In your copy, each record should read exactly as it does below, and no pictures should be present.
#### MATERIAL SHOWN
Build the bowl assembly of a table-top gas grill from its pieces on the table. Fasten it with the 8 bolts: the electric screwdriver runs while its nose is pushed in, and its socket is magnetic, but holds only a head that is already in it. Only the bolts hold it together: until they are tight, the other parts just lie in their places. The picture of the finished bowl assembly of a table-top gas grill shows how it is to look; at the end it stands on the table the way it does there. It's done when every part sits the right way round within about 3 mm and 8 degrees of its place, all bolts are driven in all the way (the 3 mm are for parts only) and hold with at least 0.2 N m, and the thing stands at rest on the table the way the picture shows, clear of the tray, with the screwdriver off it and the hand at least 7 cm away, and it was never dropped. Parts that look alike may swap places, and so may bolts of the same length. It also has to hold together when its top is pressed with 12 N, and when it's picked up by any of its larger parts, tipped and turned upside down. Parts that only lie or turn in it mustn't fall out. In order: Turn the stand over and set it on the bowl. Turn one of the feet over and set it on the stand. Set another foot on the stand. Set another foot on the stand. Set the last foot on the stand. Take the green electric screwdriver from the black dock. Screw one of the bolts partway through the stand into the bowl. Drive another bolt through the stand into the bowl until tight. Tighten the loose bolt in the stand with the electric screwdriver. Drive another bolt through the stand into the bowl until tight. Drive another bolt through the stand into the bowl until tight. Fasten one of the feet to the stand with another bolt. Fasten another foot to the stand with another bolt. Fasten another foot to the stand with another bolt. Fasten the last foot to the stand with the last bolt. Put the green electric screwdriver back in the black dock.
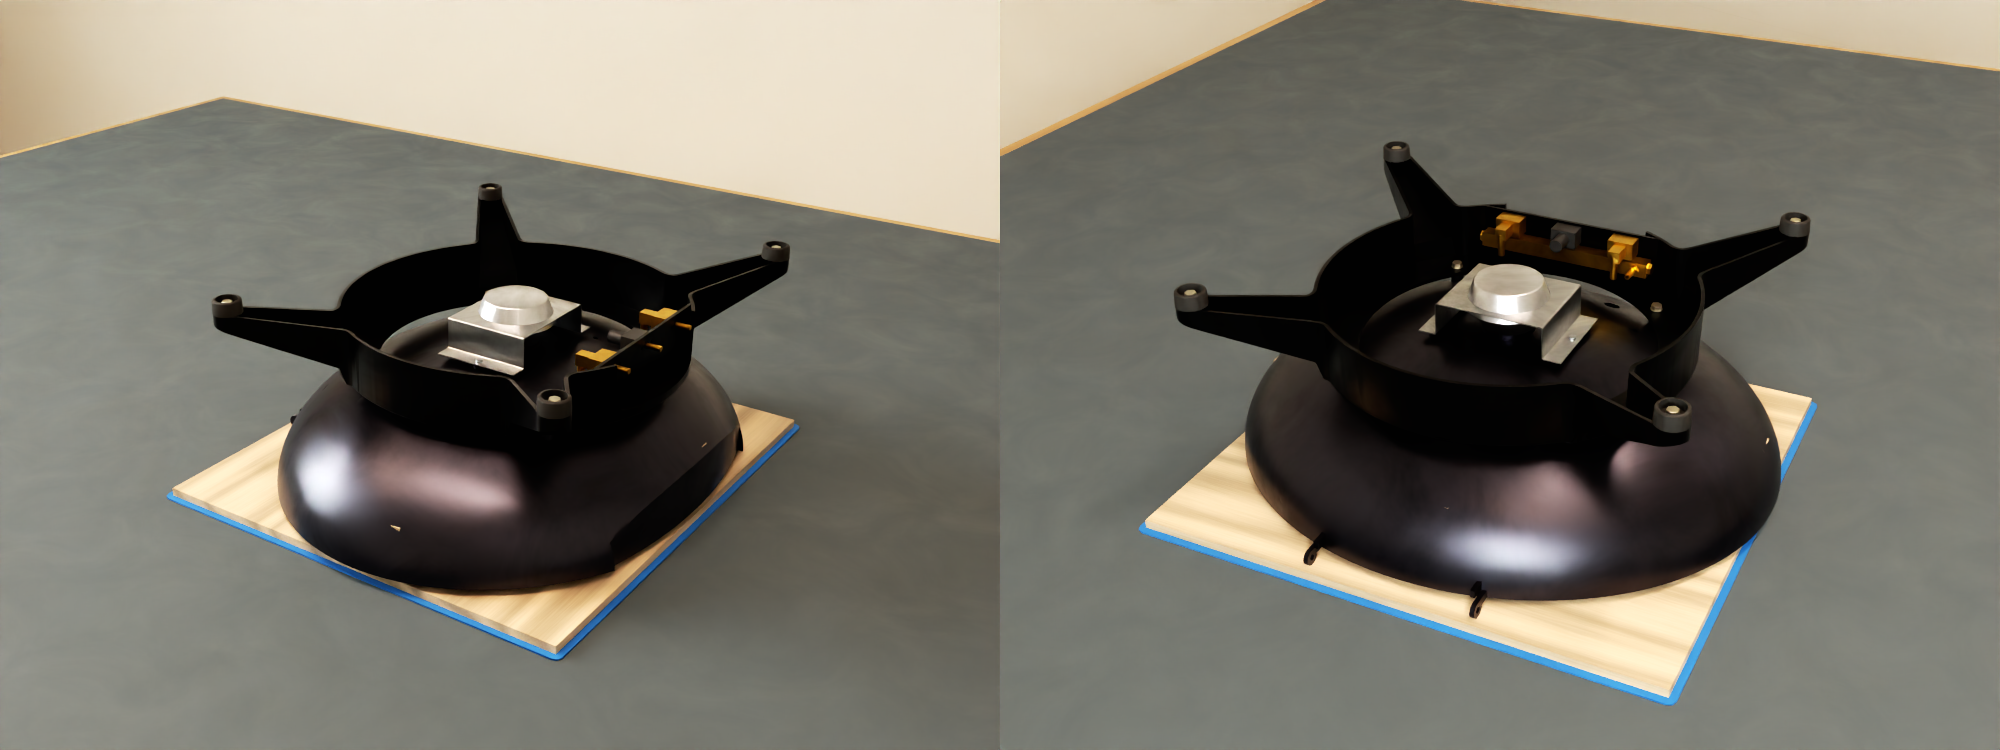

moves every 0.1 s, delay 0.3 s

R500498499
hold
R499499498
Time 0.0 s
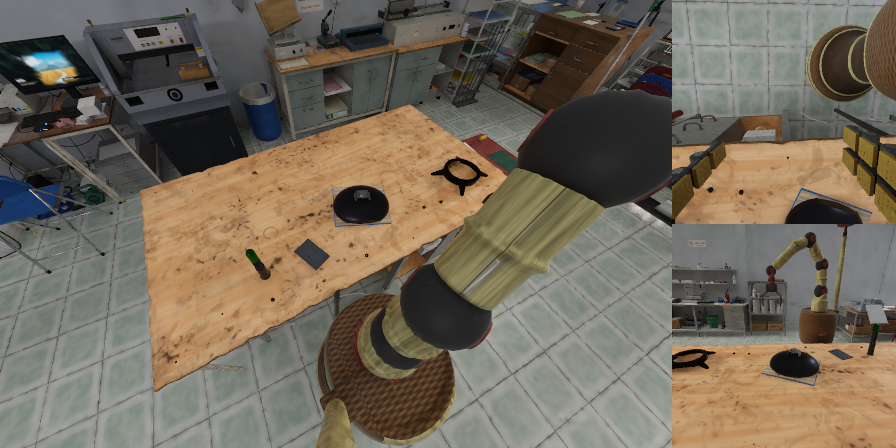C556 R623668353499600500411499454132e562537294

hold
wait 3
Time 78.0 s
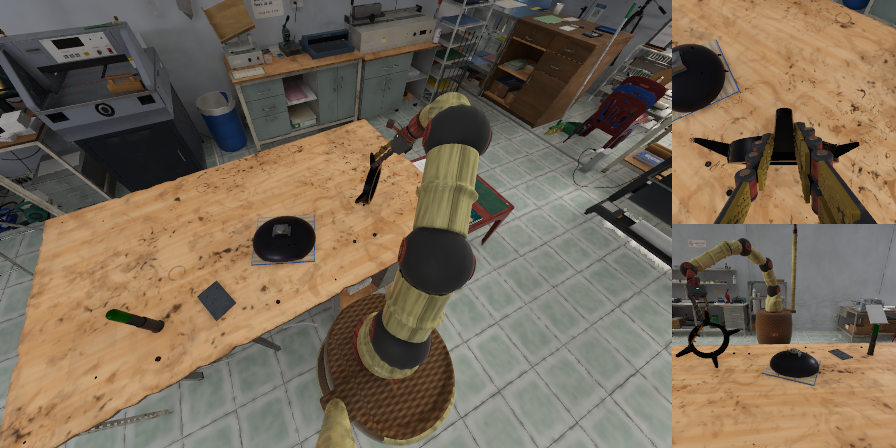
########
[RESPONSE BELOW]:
Build the bowl assembly of a table-top gas grill from its pieces on the table. Fasten it with the 8 bolts: the electric screwdriver runs while its nose is pushed in, and its socket is magnetic, but holds only a head that is already in it. Only the bolts hold it together: until they are tight, the other parts just lie in their places. The picture of the finished bowl assembly of a table-top gas grill shows how it is to look; at the end it stands on the table the way it does there. It's done when every part sits the right way round within about 3 mm and 8 degrees of its place, all bolts are driven in all the way (the 3 mm are for parts only) and hold with at least 0.2 N m, and the thing stands at rest on the table the way the picture shows, clear of the tray, with the screwdriver off it and the hand at least 7 cm away, and it was never dropped. Parts that look alike may swap places, and so may bolts of the same length. It also has to hold together when its top is pressed with 12 N, and when it's picked up by any of its larger parts, tipped and turned upside down. Parts that only lie or turn in it mustn't fall out. In order: Turn the stand over and set it on the bowl. Turn one of the feet over and set it on the stand. Set another foot on the stand. Set another foot on the stand. Set the last foot on the stand. Take the green electric screwdriver from the black dock. Screw one of the bolts partway through the stand into the bowl. Drive another bolt through the stand into the bowl until tight. Tighten the loose bolt in the stand with the electric screwdriver. Drive another bolt through the stand into the bowl until tight. Drive another bolt through the stand into the bowl until tight. Fasten one of the feet to the stand with another bolt. Fasten another foot to the stand with another bolt. Fasten another foot to the stand with another bolt. Fasten the last foot to the stand with the last bolt. Put the green electric screwdriver back in the black dock.

moves every 0.1 s, delay 0.3 s

R500498499
hold
R499499498
Time 0.0 s
C556 R623668353499600500411499454132e562537294

hold
wait 3
Time 78.0 s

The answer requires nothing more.